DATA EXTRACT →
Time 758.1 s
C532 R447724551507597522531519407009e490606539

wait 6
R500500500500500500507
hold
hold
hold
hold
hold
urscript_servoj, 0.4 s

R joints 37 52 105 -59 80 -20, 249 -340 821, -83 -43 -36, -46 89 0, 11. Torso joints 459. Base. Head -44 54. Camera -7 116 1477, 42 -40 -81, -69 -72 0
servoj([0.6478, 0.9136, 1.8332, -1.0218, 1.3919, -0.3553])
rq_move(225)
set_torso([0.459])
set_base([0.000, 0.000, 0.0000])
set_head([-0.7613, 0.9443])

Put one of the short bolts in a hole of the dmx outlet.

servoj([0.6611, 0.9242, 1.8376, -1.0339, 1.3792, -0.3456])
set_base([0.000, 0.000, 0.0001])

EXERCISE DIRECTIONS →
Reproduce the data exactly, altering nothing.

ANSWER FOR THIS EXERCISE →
Time 758.1 s
C532 R447724551507597522531519407009e490606539

wait 6
R500500500500500500507
hold
hold
hold
hold
hold
urscript_servoj, 0.4 s

R joints 37 52 105 -59 80 -20, 249 -340 821, -83 -43 -36, -46 89 0, 11. Torso joints 459. Base. Head -44 54. Camera -7 116 1477, 42 -40 -81, -69 -72 0
servoj([0.6478, 0.9136, 1.8332, -1.0218, 1.3919, -0.3553])
rq_move(225)
set_torso([0.459])
set_base([0.000, 0.000, 0.0000])
set_head([-0.7613, 0.9443])

Put one of the short bolts in a hole of the dmx outlet.

servoj([0.6611, 0.9242, 1.8376, -1.0339, 1.3792, -0.3456])
set_base([0.000, 0.000, 0.0001])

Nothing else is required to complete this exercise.